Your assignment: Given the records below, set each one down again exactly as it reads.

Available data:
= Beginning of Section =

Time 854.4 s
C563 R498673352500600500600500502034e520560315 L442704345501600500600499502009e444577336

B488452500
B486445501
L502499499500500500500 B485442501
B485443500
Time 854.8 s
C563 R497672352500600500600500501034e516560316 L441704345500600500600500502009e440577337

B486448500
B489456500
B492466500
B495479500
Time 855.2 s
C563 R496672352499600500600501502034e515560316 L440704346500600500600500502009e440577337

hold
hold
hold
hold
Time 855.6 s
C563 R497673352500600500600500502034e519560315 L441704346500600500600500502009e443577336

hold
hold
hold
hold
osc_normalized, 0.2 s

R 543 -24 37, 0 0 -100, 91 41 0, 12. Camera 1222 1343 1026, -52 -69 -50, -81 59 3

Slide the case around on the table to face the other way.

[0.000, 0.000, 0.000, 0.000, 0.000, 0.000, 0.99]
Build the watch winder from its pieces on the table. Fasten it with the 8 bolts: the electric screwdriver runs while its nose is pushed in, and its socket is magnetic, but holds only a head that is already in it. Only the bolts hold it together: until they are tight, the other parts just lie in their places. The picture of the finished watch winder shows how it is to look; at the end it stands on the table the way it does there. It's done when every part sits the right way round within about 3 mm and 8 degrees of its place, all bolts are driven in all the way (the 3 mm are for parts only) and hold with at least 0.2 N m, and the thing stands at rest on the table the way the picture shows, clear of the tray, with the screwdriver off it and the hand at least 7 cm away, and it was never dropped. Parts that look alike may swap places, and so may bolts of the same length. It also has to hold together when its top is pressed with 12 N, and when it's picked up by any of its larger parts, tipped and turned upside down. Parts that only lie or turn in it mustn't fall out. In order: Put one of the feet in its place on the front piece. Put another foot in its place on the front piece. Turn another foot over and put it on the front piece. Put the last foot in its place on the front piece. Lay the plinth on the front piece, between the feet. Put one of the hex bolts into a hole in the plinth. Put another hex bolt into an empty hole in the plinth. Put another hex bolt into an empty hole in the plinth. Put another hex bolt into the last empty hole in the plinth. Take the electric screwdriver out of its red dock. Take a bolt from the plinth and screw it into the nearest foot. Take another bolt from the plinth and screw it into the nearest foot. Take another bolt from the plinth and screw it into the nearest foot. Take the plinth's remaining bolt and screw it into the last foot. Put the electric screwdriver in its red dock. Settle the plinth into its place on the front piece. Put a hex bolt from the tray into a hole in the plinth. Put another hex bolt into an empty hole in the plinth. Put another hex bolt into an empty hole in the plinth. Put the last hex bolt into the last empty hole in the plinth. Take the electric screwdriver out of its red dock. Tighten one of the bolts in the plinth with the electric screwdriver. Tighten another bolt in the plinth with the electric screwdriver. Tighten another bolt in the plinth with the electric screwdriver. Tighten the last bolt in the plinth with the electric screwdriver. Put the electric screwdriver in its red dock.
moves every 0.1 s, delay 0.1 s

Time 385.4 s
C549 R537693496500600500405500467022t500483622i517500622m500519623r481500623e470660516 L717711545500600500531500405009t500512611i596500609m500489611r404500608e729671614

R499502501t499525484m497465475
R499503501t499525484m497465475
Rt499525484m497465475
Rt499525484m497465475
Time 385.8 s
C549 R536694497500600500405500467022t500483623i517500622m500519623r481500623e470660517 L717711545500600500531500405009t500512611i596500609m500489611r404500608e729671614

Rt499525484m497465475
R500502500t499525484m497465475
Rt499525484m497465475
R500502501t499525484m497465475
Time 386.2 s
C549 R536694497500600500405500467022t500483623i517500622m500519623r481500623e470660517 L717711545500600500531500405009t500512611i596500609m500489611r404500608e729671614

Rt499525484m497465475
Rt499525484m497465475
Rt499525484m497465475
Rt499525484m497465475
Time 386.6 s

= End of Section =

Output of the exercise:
Time 854.4 s
C563 R498673352500600500600500502034e520560315 L442704345501600500600499502009e444577336

B488452500
B486445501
L502499499500500500500 B485442501
B485443500
Time 854.8 s
C563 R497672352500600500600500501034e516560316 L441704345500600500600500502009e440577337

B486448500
B489456500
B492466500
B495479500
Time 855.2 s
C563 R496672352499600500600501502034e515560316 L440704346500600500600500502009e440577337

hold
hold
hold
hold
Time 855.6 s
C563 R497673352500600500600500502034e519560315 L441704346500600500600500502009e443577336

hold
hold
hold
hold
osc_normalized, 0.2 s

R 543 -24 37, 0 0 -100, 91 41 0, 12. Camera 1222 1343 1026, -52 -69 -50, -81 59 3

Slide the case around on the table to face the other way.

[0.000, 0.000, 0.000, 0.000, 0.000, 0.000, 0.99]
Build the watch winder from its pieces on the table. Fasten it with the 8 bolts: the electric screwdriver runs while its nose is pushed in, and its socket is magnetic, but holds only a head that is already in it. Only the bolts hold it together: until they are tight, the other parts just lie in their places. The picture of the finished watch winder shows how it is to look; at the end it stands on the table the way it does there. It's done when every part sits the right way round within about 3 mm and 8 degrees of its place, all bolts are driven in all the way (the 3 mm are for parts only) and hold with at least 0.2 N m, and the thing stands at rest on the table the way the picture shows, clear of the tray, with the screwdriver off it and the hand at least 7 cm away, and it was never dropped. Parts that look alike may swap places, and so may bolts of the same length. It also has to hold together when its top is pressed with 12 N, and when it's picked up by any of its larger parts, tipped and turned upside down. Parts that only lie or turn in it mustn't fall out. In order: Put one of the feet in its place on the front piece. Put another foot in its place on the front piece. Turn another foot over and put it on the front piece. Put the last foot in its place on the front piece. Lay the plinth on the front piece, between the feet. Put one of the hex bolts into a hole in the plinth. Put another hex bolt into an empty hole in the plinth. Put another hex bolt into an empty hole in the plinth. Put another hex bolt into the last empty hole in the plinth. Take the electric screwdriver out of its red dock. Take a bolt from the plinth and screw it into the nearest foot. Take another bolt from the plinth and screw it into the nearest foot. Take another bolt from the plinth and screw it into the nearest foot. Take the plinth's remaining bolt and screw it into the last foot. Put the electric screwdriver in its red dock. Settle the plinth into its place on the front piece. Put a hex bolt from the tray into a hole in the plinth. Put another hex bolt into an empty hole in the plinth. Put another hex bolt into an empty hole in the plinth. Put the last hex bolt into the last empty hole in the plinth. Take the electric screwdriver out of its red dock. Tighten one of the bolts in the plinth with the electric screwdriver. Tighten another bolt in the plinth with the electric screwdriver. Tighten another bolt in the plinth with the electric screwdriver. Tighten the last bolt in the plinth with the electric screwdriver. Put the electric screwdriver in its red dock.
moves every 0.1 s, delay 0.1 s

Time 385.4 s
C549 R537693496500600500405500467022t500483622i517500622m500519623r481500623e470660516 L717711545500600500531500405009t500512611i596500609m500489611r404500608e729671614

R499502501t499525484m497465475
R499503501t499525484m497465475
Rt499525484m497465475
Rt499525484m497465475
Time 385.8 s
C549 R536694497500600500405500467022t500483623i517500622m500519623r481500623e470660517 L717711545500600500531500405009t500512611i596500609m500489611r404500608e729671614

Rt499525484m497465475
R500502500t499525484m497465475
Rt499525484m497465475
R500502501t499525484m497465475
Time 386.2 s
C549 R536694497500600500405500467022t500483623i517500622m500519623r481500623e470660517 L717711545500600500531500405009t500512611i596500609m500489611r404500608e729671614

Rt499525484m497465475
Rt499525484m497465475
Rt499525484m497465475
Rt499525484m497465475
Time 386.6 s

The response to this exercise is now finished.